Abstract 13458: Obese Heart Failure With Preserved Ejection Fraction Demonstrates Impaired Myocardial Substrate Utilization

Abstract

Introduction: Myocardial fatty acid oxidation is impaired in heart failure with reduced ejection fraction (HFrEF) but increases with obesity with diabetes. HF with preserved EF (HFpEF) patients are often obese, but their myocardial metabolomic profiling compared to HFrEF is unknown. We hypothesized that HFpEF patients have distinctive metabolomics signatures from HFrEF. Methods: Plasma and endomyocardial biopsies were collected from HFpEF patients with clinical HF, LVEF≥50%, and consensus criteria for HFpEF (n=45). Most were obese (median BMI 39.8 kg/m 2 ). Data were compared to end-stage HFrEF (n=30) and unused donor controls (n=20). Liquid chromatography-mass spectrometry measured 97 metabolites (8 organic acids, 30 amino acids [AA], 59 acylcarnitines [AC]). Metabolites undetectable in ≥25% patients were excluded. Statistical analyses used one-way ANOVA with post-hoc Tukey test, and false discovery rate of 5% (Benjamini-Hochberg). Results: Myocardial metabolomics revealed HFpEF patients had greater pyruvate levels vs controls and HFrEF (2-2.5x, p<0.0001). Krebs cycle intermediates were reduced in HFpEF tissue vs controls (succinate, p=0.002; fumarate, p=0.009; malate, p=0.008), while myocardial branched chain AAs (isoleucine, leucine, valine) were greater than both controls (all p<0.0001) and HFrEF (p=0.048, <0.0001, <0.0001, respectively).

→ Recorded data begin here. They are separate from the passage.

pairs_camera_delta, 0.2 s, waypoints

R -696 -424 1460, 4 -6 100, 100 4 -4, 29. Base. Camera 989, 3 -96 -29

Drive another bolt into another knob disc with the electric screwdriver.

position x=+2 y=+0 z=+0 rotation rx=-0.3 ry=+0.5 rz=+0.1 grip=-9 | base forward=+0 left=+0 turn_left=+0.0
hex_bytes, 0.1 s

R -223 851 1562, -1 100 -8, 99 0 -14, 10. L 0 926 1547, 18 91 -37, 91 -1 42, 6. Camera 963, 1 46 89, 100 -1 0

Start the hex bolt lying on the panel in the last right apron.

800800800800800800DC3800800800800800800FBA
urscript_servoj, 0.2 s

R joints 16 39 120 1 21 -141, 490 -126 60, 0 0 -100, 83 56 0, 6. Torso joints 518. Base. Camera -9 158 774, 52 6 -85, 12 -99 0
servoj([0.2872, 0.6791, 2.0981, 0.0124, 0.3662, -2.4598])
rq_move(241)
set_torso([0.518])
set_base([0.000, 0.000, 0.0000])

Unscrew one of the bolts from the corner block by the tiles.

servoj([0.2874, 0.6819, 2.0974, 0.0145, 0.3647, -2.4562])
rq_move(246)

Short chain ACs downstream of branched chain AA catabolism were reduced in HFpEF tissue vs Controls, whereas long chain ACs that reflect fatty acid oxidation were reduced in both HFpEF and HFrEF tissue vs controls, yet increased in HFrEF plasma. HFrEF had reduced tissue long chain ACs vs HFpEF. Plasma metabolomics replicated myocardial changes in only 11% of metabolites. Conclusions: HFpEF myocardium in obese patients displays metabolic signatures consistent with impaired utilization of fatty acids, glucose, and amino acids in a pattern quite distinct from HFrEF. This is not discerned from plasma metabolomics. These findings identify a unique metabolic phenotype in HFpEF in which obesity and associated insulin desensitization are coupled with compromised fat metabolism and alternate substrate utilization. This likely contributes to metabolic insufficiency in the HFpEF syndrome.